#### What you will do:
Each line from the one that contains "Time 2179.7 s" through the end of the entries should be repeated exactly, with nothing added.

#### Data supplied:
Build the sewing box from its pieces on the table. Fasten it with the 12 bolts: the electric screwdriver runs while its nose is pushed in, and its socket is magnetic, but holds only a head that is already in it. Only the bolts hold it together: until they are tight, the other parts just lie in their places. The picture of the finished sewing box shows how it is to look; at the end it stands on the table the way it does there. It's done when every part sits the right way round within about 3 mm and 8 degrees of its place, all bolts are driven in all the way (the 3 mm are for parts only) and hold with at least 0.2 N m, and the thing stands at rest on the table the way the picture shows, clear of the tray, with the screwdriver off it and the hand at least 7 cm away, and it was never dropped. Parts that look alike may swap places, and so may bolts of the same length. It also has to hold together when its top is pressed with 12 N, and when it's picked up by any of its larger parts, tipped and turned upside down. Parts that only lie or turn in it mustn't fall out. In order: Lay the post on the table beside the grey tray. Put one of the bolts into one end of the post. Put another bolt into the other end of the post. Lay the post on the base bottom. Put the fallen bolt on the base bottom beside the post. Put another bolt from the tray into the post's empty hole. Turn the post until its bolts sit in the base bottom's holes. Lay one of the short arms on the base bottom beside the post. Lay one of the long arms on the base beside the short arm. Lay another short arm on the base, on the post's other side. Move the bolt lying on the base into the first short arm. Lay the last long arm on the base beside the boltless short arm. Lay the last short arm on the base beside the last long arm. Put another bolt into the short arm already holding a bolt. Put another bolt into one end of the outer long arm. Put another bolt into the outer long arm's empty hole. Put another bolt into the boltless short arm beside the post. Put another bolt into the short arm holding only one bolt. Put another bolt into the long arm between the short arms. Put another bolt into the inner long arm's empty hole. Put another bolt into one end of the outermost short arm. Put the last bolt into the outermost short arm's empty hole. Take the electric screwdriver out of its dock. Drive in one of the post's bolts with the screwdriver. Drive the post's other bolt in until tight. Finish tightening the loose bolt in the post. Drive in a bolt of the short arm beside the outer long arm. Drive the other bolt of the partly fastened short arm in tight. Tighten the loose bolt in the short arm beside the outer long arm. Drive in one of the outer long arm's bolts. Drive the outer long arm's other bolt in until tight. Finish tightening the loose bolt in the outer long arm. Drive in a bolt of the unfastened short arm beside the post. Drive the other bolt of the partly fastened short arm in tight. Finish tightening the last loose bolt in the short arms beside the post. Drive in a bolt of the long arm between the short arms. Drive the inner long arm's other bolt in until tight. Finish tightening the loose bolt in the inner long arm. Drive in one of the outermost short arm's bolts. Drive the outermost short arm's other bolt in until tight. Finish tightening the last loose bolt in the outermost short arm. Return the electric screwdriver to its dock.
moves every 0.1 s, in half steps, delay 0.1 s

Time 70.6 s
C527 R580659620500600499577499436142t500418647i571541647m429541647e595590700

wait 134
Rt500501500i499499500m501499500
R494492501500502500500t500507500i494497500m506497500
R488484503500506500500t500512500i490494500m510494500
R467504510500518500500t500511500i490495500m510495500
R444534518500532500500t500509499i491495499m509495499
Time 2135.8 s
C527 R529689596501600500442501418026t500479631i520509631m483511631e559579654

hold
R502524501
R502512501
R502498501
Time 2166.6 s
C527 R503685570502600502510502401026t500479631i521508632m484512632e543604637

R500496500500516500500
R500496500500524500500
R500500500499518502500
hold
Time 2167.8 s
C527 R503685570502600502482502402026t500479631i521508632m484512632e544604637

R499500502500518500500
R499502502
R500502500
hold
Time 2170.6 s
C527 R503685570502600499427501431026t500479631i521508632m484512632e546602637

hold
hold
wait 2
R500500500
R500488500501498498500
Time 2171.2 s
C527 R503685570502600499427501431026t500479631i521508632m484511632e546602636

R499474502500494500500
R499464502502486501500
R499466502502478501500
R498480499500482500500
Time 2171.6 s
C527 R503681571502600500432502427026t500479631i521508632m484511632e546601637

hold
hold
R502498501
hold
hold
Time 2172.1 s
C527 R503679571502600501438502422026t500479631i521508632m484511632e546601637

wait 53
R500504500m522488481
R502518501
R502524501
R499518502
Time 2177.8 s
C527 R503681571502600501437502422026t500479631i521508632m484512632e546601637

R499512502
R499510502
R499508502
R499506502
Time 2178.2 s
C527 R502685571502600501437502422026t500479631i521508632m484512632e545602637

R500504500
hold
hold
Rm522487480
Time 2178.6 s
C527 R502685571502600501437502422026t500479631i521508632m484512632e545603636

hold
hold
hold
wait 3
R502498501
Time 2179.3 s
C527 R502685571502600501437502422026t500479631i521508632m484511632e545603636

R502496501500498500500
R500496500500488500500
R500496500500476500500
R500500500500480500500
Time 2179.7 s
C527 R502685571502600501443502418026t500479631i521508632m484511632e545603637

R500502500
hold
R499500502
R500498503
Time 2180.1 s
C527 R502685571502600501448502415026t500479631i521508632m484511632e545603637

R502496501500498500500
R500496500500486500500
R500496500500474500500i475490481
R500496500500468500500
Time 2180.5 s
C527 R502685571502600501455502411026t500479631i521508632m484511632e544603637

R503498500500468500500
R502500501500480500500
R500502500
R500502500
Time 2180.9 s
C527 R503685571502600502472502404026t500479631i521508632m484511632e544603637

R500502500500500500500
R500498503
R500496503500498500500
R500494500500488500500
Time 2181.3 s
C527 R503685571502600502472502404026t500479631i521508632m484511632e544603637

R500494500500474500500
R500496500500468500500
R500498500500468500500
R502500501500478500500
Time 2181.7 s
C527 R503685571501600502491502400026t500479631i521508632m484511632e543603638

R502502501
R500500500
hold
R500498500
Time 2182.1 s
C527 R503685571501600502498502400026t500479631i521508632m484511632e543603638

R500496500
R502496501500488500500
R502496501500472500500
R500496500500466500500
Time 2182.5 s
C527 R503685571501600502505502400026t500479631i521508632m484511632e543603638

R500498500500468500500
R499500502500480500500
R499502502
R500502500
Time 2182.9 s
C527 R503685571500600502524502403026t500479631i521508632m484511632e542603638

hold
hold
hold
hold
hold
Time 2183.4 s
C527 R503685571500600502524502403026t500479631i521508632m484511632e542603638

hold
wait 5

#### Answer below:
Time 2179.7 s
C527 R502685571502600501443502418026t500479631i521508632m484511632e545603637

R500502500
hold
R499500502
R500498503
Time 2180.1 s
C527 R502685571502600501448502415026t500479631i521508632m484511632e545603637

R502496501500498500500
R500496500500486500500
R500496500500474500500i475490481
R500496500500468500500
Time 2180.5 s
C527 R502685571502600501455502411026t500479631i521508632m484511632e544603637

R503498500500468500500
R502500501500480500500
R500502500
R500502500
Time 2180.9 s
C527 R503685571502600502472502404026t500479631i521508632m484511632e544603637

R500502500500500500500
R500498503
R500496503500498500500
R500494500500488500500
Time 2181.3 s
C527 R503685571502600502472502404026t500479631i521508632m484511632e544603637

R500494500500474500500
R500496500500468500500
R500498500500468500500
R502500501500478500500
Time 2181.7 s
C527 R503685571501600502491502400026t500479631i521508632m484511632e543603638

R502502501
R500500500
hold
R500498500
Time 2182.1 s
C527 R503685571501600502498502400026t500479631i521508632m484511632e543603638

R500496500
R502496501500488500500
R502496501500472500500
R500496500500466500500
Time 2182.5 s
C527 R503685571501600502505502400026t500479631i521508632m484511632e543603638

R500498500500468500500
R499500502500480500500
R499502502
R500502500
Time 2182.9 s
C527 R503685571500600502524502403026t500479631i521508632m484511632e542603638

hold
hold
hold
hold
hold
Time 2183.4 s
C527 R503685571500600502524502403026t500479631i521508632m484511632e542603638

hold
wait 5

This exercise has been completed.